4. Accessing environment variables from the code

Programming languages commonly expose getters and setters for environment variables. In Go, there are os.Getenv and os.Setenv, in Python there are os.getenv and os.setenv functions, as well as the os.environ mapping object that behaves almost as a Python’s dict, but reads and writes to environment variables.

When using those functions, keep in mind that your program runs in a subshell, so setting or changing the variable would affect the subshell, but not the parent shell:

 $ python
>>> import os
>>> os.environ['NAME']
'Bob'
>>> os.environ['NAME'] = 'Joe'
>>> os.environ['NAME']
'Joe'
>>> exit()
 $ echo "$NAME"
Bob

Forgetting this may lead to bugs when trying to pass information between programs via the environment variables. This won’t work, because only the variables within the subshell are modified, rather than the “global” variables, as shown in the example above.

5. The .env files

Another popular solution is the .env files. The files are used for storing project-specific variables and can overwrite the already available variables. The format of the .env file is simple:

NAME=John
SURNAME=Doe
EMAIL=johndoe@example.com

It can be loaded directly:

 $ source .env
 $ python hello.py
Hello John!

In many cases, this is won’t be needed, as the .env files are being auto-loaded by different software. If you are using the ZSH shell, the dotenv plugin would auto-load a .env file each time you enter a directory containing it. The same is done by virtual environment management tools such as Python’s Pipenv.
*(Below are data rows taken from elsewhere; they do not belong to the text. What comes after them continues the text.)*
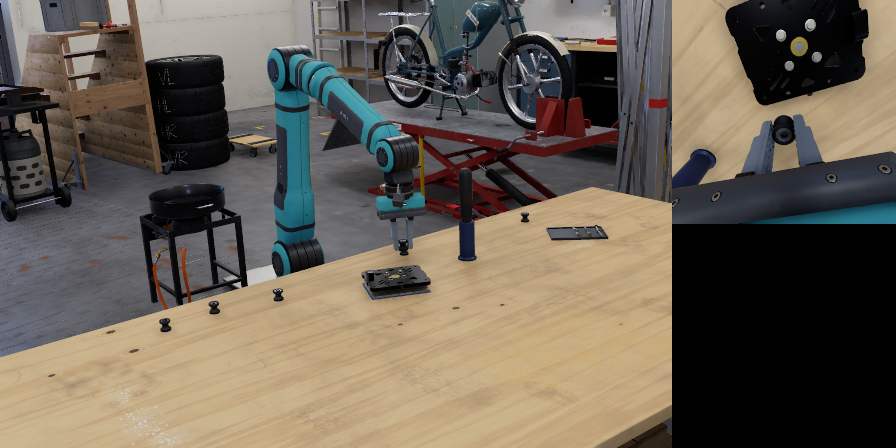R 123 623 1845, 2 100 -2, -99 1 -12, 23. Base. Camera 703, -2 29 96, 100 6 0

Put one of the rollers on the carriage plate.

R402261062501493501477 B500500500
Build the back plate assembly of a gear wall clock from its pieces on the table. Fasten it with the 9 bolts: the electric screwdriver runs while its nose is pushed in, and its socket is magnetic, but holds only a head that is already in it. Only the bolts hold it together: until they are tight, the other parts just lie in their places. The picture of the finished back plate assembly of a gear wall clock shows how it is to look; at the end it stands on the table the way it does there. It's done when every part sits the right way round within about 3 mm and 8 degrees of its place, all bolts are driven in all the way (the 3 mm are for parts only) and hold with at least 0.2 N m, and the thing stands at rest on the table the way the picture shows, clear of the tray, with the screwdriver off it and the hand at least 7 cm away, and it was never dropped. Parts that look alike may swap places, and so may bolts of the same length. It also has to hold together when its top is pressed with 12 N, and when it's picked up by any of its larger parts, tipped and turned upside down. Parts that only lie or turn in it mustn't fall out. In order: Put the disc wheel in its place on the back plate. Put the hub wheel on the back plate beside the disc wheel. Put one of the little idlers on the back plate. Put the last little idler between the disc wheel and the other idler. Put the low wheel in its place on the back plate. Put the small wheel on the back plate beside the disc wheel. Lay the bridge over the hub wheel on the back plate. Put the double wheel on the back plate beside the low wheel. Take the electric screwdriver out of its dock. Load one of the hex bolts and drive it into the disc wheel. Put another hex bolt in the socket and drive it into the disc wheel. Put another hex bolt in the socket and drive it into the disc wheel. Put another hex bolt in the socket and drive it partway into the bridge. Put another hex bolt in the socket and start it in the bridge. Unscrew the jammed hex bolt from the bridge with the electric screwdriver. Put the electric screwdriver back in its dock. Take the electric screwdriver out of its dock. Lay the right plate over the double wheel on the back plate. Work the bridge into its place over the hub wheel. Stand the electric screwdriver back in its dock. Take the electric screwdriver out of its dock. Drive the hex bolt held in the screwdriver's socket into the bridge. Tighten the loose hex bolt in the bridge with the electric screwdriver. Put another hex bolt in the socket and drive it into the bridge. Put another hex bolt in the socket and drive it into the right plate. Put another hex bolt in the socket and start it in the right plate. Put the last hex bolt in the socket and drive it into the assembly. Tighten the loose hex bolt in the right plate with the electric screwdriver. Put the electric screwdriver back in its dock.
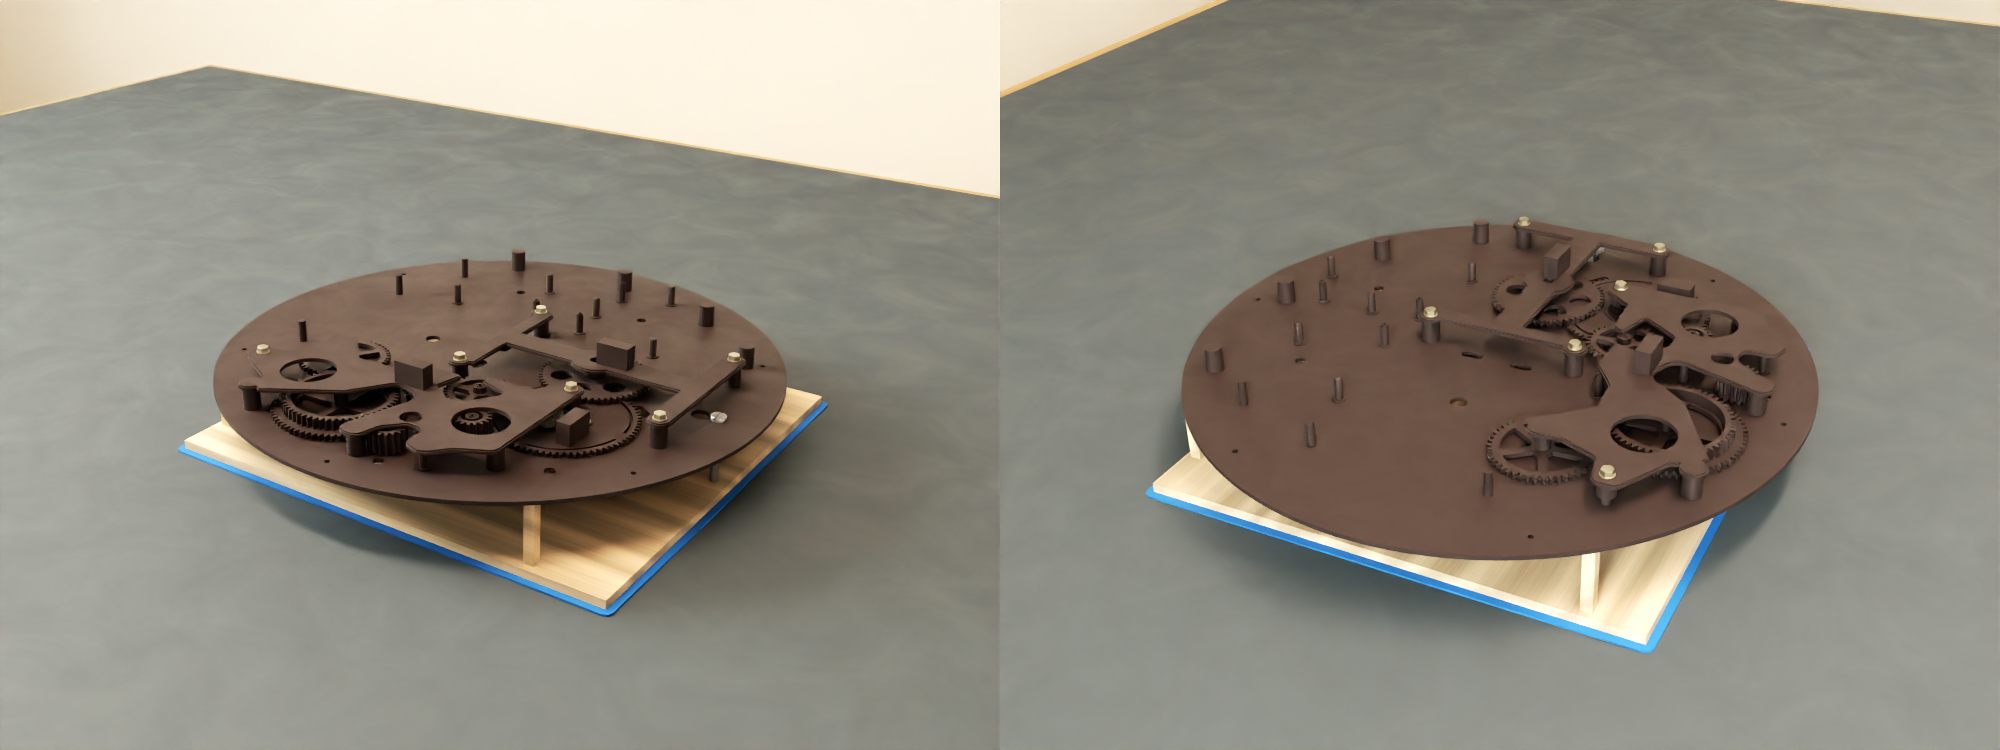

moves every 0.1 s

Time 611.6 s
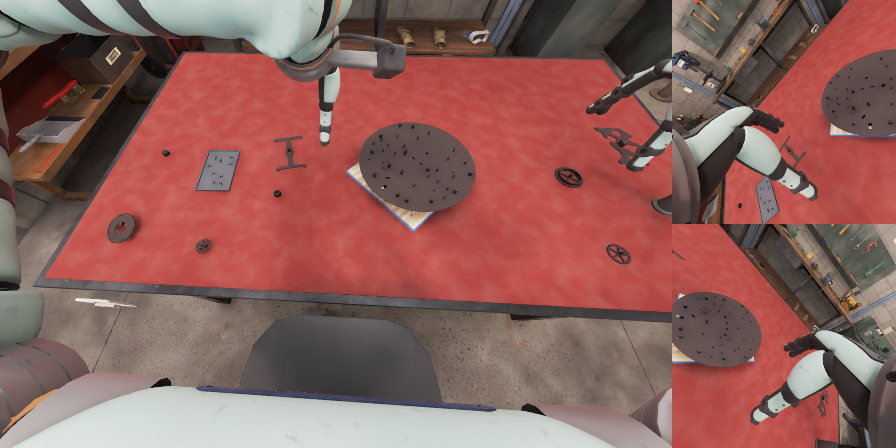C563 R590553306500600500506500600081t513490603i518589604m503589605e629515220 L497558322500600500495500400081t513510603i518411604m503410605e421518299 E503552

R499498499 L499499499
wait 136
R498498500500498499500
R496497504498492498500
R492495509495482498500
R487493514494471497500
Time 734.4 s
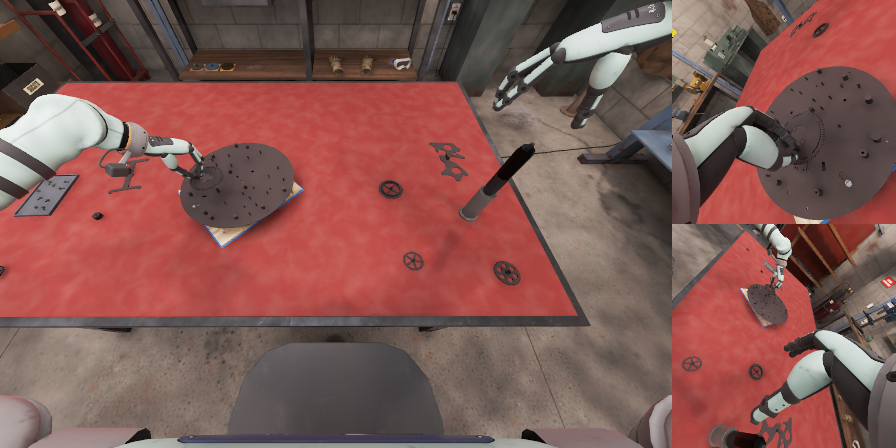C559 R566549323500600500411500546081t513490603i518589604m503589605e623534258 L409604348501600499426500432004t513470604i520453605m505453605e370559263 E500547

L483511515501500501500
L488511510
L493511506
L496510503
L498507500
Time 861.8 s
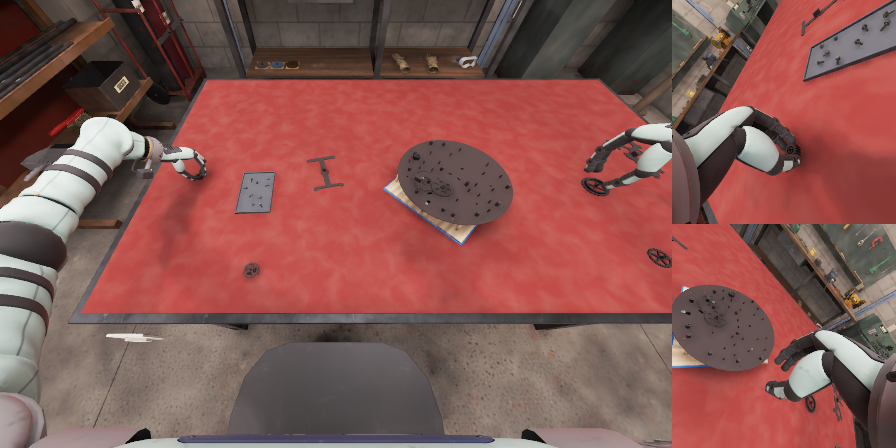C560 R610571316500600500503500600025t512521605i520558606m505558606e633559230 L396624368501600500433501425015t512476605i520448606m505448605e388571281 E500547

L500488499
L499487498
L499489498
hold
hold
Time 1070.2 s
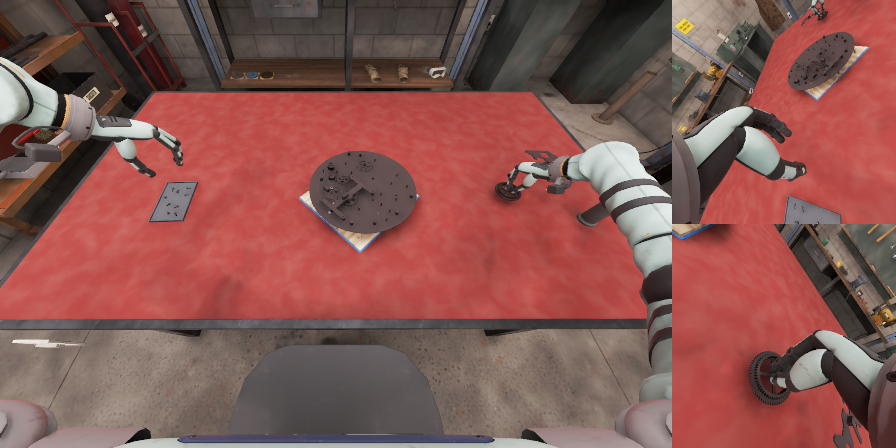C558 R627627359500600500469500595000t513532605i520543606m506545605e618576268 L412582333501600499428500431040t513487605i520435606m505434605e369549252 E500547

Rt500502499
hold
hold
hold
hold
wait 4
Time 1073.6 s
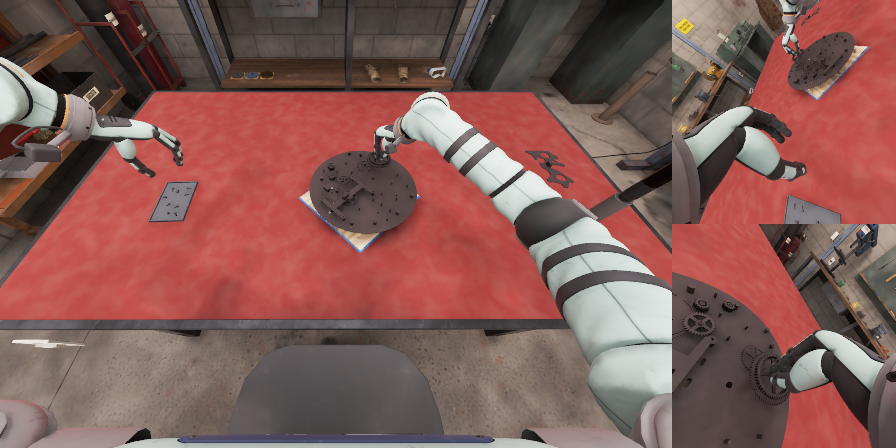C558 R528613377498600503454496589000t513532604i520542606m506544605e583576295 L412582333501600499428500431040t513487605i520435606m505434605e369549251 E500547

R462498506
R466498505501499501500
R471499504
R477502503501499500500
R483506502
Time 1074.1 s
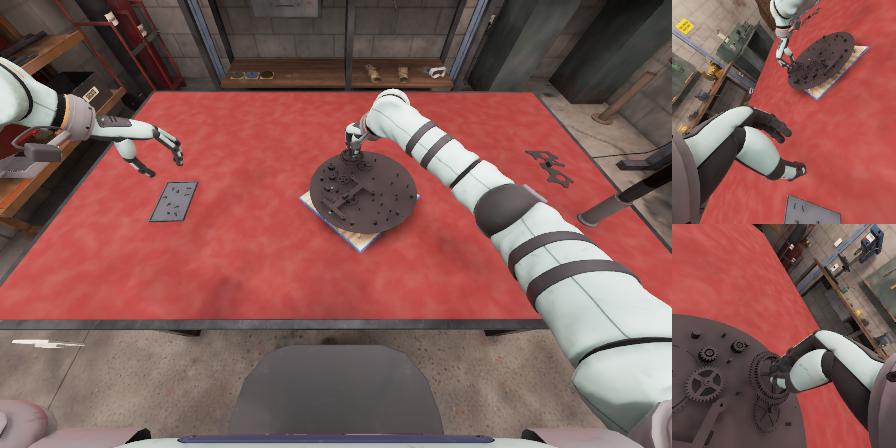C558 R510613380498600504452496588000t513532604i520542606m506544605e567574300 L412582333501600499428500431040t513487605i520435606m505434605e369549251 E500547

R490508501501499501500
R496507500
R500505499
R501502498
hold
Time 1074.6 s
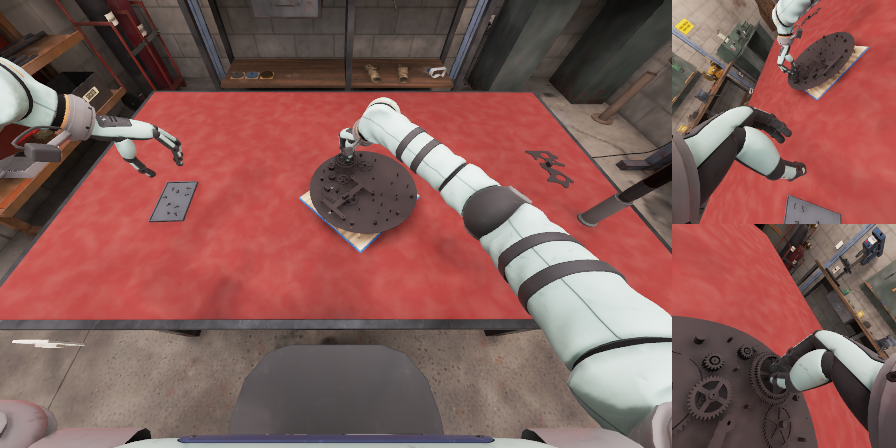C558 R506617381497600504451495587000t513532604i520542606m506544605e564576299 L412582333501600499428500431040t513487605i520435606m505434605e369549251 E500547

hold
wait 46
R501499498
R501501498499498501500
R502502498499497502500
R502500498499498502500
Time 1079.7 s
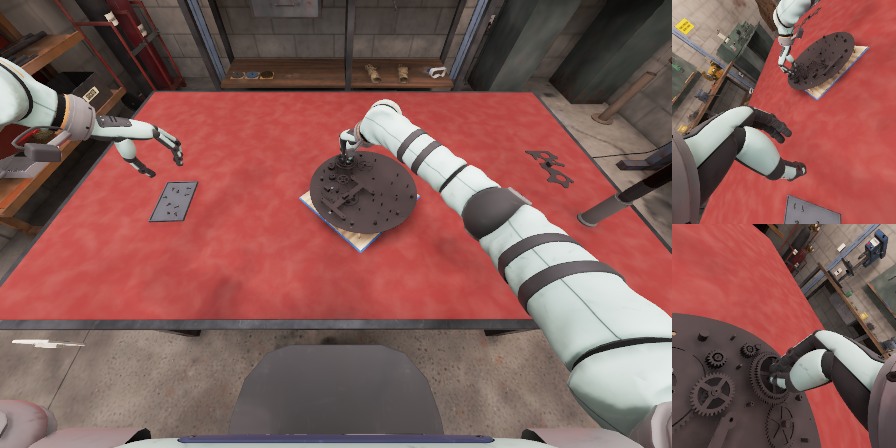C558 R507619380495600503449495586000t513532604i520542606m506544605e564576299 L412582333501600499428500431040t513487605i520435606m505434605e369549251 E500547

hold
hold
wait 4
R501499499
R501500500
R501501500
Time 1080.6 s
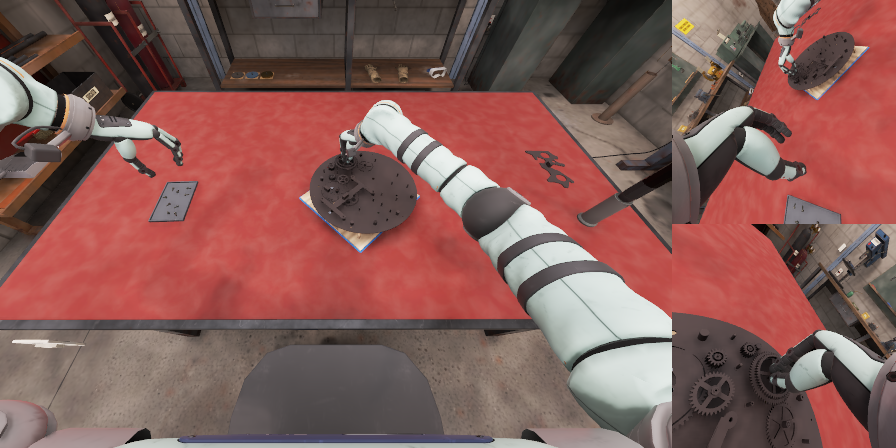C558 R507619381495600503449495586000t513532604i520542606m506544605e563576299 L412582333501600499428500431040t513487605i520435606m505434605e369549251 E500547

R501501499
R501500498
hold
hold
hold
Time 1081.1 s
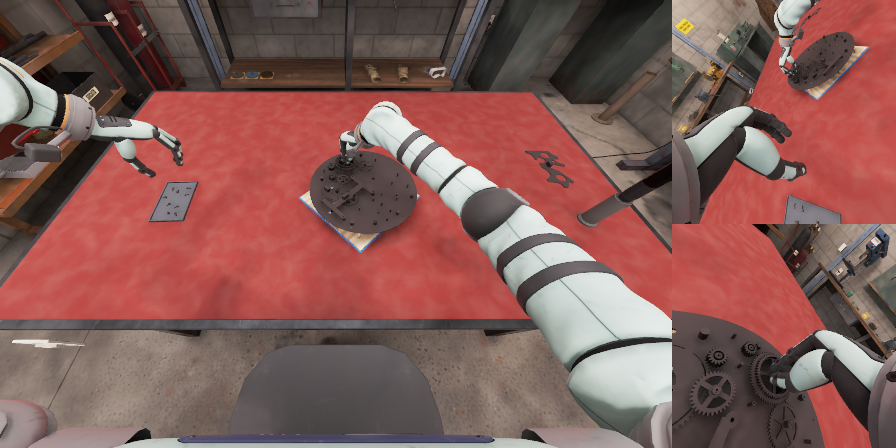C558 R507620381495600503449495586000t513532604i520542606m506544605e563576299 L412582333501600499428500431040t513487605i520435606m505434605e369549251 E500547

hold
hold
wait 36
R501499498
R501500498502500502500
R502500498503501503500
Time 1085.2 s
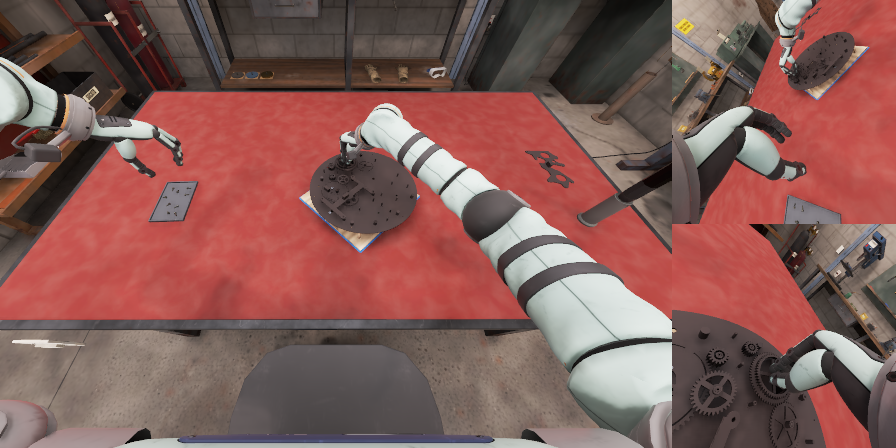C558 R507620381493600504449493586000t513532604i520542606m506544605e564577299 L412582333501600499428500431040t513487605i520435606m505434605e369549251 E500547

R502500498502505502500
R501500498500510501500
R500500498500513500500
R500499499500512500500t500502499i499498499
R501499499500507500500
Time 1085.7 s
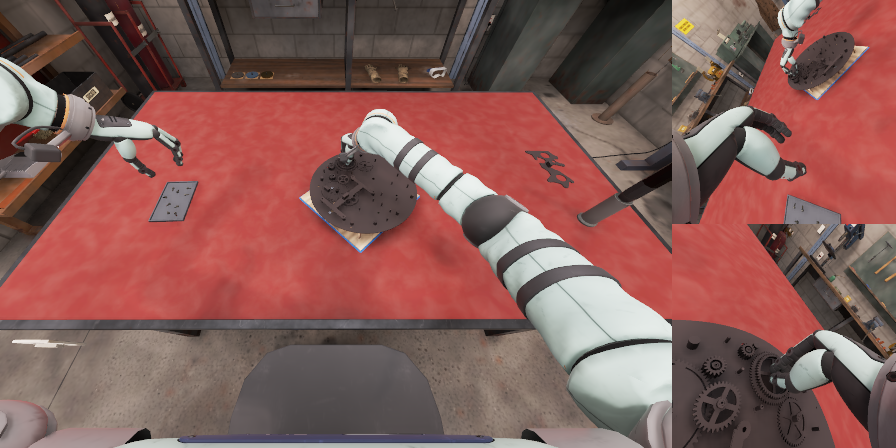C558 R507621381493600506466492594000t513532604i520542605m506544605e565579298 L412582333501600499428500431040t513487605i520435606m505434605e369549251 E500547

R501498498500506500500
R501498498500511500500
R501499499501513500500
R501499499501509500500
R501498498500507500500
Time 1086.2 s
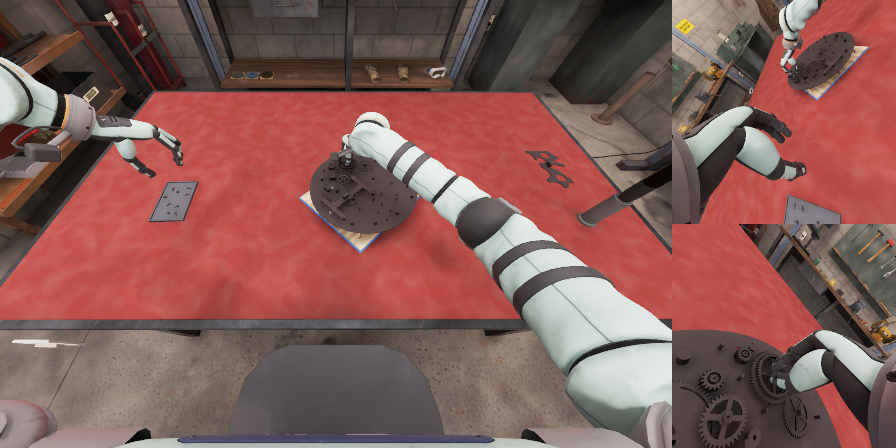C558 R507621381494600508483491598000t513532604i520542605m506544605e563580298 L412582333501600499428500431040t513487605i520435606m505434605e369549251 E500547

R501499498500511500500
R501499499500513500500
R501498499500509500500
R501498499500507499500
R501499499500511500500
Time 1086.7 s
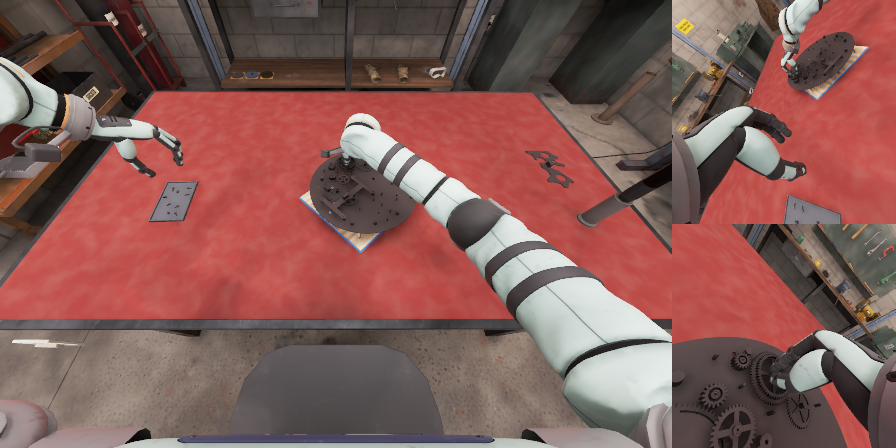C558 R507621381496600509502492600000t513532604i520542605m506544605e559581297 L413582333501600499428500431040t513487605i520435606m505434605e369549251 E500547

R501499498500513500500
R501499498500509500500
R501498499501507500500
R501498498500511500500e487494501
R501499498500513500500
There are many solutions for using .env files from code, for example, python-dotenv or the much more sophisticated environs package for Python. Those packages will let you load and parse the .env files to read the configuration.

Since .env files often store sensitive data such as login credentials, it is a good practice to always keep them in .gitignore, so as not to accidentally expose them in a git repository.

6. Docker containers and cloud apps

Environment variables can be hardcoded for Docker containers using the ENV key value instruction in Dockerfile dockerfile. Such variables are accessible within the Dockerfile using the ${key} syntax. They can also be easily passed to a container using the -e argument:

$ docker run -e NAME=Bill debian:stable-slim bash -c 'echo Hi $NAME!'
Hi Bill!

Not only Heroku but also Kubernetes, its derivatives, different cloud platforms, and services let you pass environment variables to the virtual machines, containers, workflows, etc. While this is done differently depending on if you are using Kubernetes, GitHub Actions, Jenkins, an MLOps platform, or something else, they would usually allow you to define a list of key-value pairs for the variables in a YAML configuration file. Usually, there would be two kinds of environment variables: the regular “env” ones and the “secret” variables. Secrets are implemented differently by different software, but commonly they are stored in encrypted form (but not always, for example, by default there is nothing secret about secrets in Kubernetes) and are not directly accessible by the users. When passed to containers, they behave the same as regular environment variables. All this happens behind the scenes, but you should be aware of the difference.